An analysis of the productivity levels in 23 major manufacturing sector segments shows that there is significant potential for improving labour productivity.

Our Bureau

New Delhi, March 6

AN analysis carried out by the Federation of Indian Chambers of Commerce and Industry (FICCI) states that the high cost of input materials and utilities coupled with high finance and transaction cost in India compared to competing Asian players such as China, Malaysia and Korea, have conspired to depress productivity and thereby blunt India's edge in global markets.

FICCI has suggested improving productivity of the laggard segments in manufacturing through the cluster approach in 82 identified areas in 23 industries spread across the country.

This would go a long way in addressing the problem of low per worker output which currently more than offsets any advantage the manufacturing sector derives out of labour cost advantages vis-à-vis major Asian economies.

It has advocated a balanced growth approach for accelerating growth of large manufacturing clusters across all sectors and States.

The FICCI analysis of costs of raw materials and utilities (infrastructure) across 15 important manufacturing segments points out that on an average the share of input materials and utilities (infrastructure) in total output value was as high as 81.3 per cent in India as against 75.5 per cent in China, 68.7 per cent in Malaysia and only 58.5 per cent in Korea.

The 15 manufacturing sectors are: food products, leather & fur products, textiles, wood products, metal products, industrial chemicals, non-ferrous metals, plastic products, rubber products, transport equipment, electrical machinery, non-electrical machinery, iron & steel, glass and printing & publishing.

An analysis of the productivity levels in 23 major manufacturing sector segments shows that there is significant potential for improving labour productivity.

The FICCI analysis calls for benchmarking the industries according to its labour productivity.

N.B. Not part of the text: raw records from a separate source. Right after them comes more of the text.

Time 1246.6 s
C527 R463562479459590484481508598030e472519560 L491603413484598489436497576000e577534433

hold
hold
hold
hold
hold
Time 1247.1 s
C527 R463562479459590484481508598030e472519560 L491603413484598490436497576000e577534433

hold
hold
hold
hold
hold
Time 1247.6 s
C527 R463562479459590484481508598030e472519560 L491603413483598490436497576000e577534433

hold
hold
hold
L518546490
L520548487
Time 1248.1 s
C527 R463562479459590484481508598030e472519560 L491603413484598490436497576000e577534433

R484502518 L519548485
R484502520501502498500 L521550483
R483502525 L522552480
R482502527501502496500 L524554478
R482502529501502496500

This could be the first step in improving the overall productivity levels in the manufacturing sector.

Accordingly, it has identified as many as 79 odd large clusters spread across 23 major manufacturing segments where there is sufficient scope for significantly improving productivity levels.

The laggard States where there is significant scope for improving productivity levels in the different manufacturing industries through the cluster approach and their current share in total output of the segment are:

Food Processing: Maharashtra (17 per cent), Uttar Pradesh (11 per cent), Tamil Nadu (7 per cent), Punjab (5 percent) & Karnataka (5 per cent).

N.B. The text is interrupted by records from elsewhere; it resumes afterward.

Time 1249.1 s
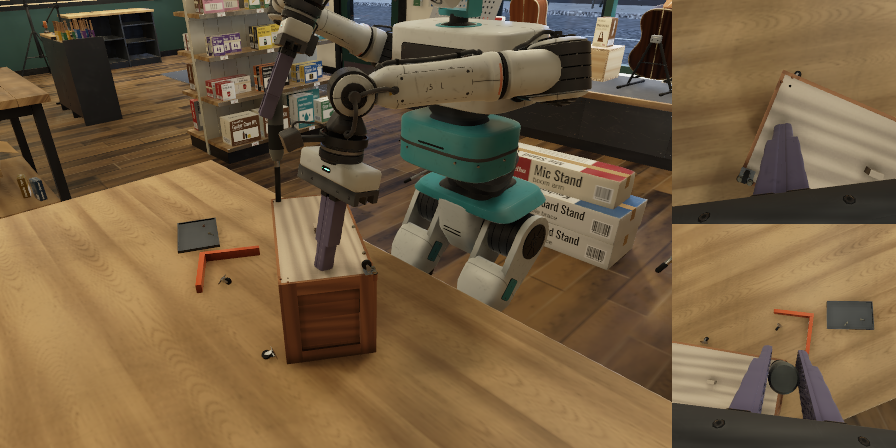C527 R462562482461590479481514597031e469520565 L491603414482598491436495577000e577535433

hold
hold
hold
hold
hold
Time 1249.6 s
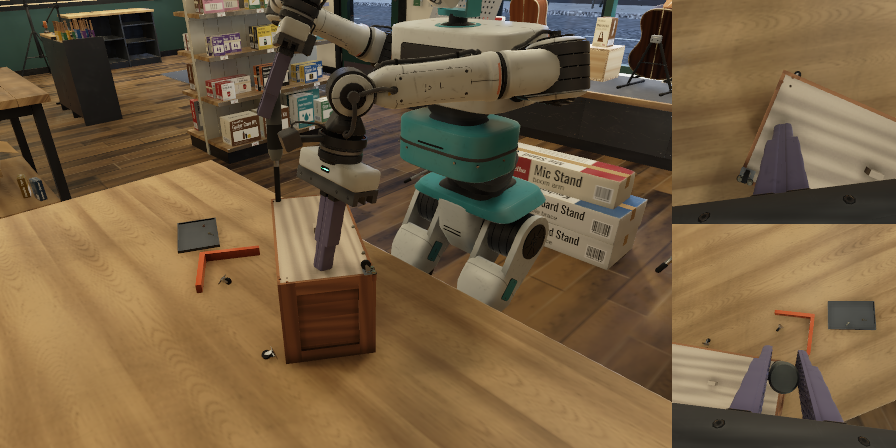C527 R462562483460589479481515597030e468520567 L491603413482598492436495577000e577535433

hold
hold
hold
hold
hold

Textiles: Tamil Nadu (24 per cent), Gujarat (15 per cent), Maharashtra (12 per cent), Punjab (7 per cent) & Rajasthan (7 per cent).

Wearing apparel: Tamil Nadu (19 per cent), Karnataka (18 per cent), Haryana (10 per cent), Maharashtra (7 per cent) & Uttar Pradesh (7 per cent).

Tanning and dressing of leather: Tamil Nadu (36 per cent), Uttar Pradesh (26 per cent), West Bengal (10 per cent), Haryana (6 per cent) & Delhi (6 per cent).

Wood products: West Bengal (15 per cent), Maharashtra (13 per cent), Kerala (10 per cent), Uttar Pradesh (8 per cent), Andhra Pradesh (8 per cent), Tamil Nadu (7 per cent) & Gujarat (7 per cent).

Paper: Assam (14 per cent), Andhra Pradesh (9 per cent), Tamil Nadu (7 per cent) & Karnataka (6 per cent).

Refined petroleum products: West Bengal (5 per cent) & Assam (5 per cent).

Chemicals: Maharashtra (19 per cent), Tamil Nadu (7 per cent), Andhra Pradesh (6 per cent) & Uttar Pradesh (6 per cent).

Rubber and plastic products: Maharashtra (17 per cent), Gujarat (10 per cent), Kerala (6 per cent), Tamil Nadu (5 per cent) & Andhra Pradesh (5 per cent)

Non-mettalic mineral products: Rajasthan (12 per cent), Gujarat (12 per cent), Karnataka (6 per cent) & Uttar Pradesh (4 per cent)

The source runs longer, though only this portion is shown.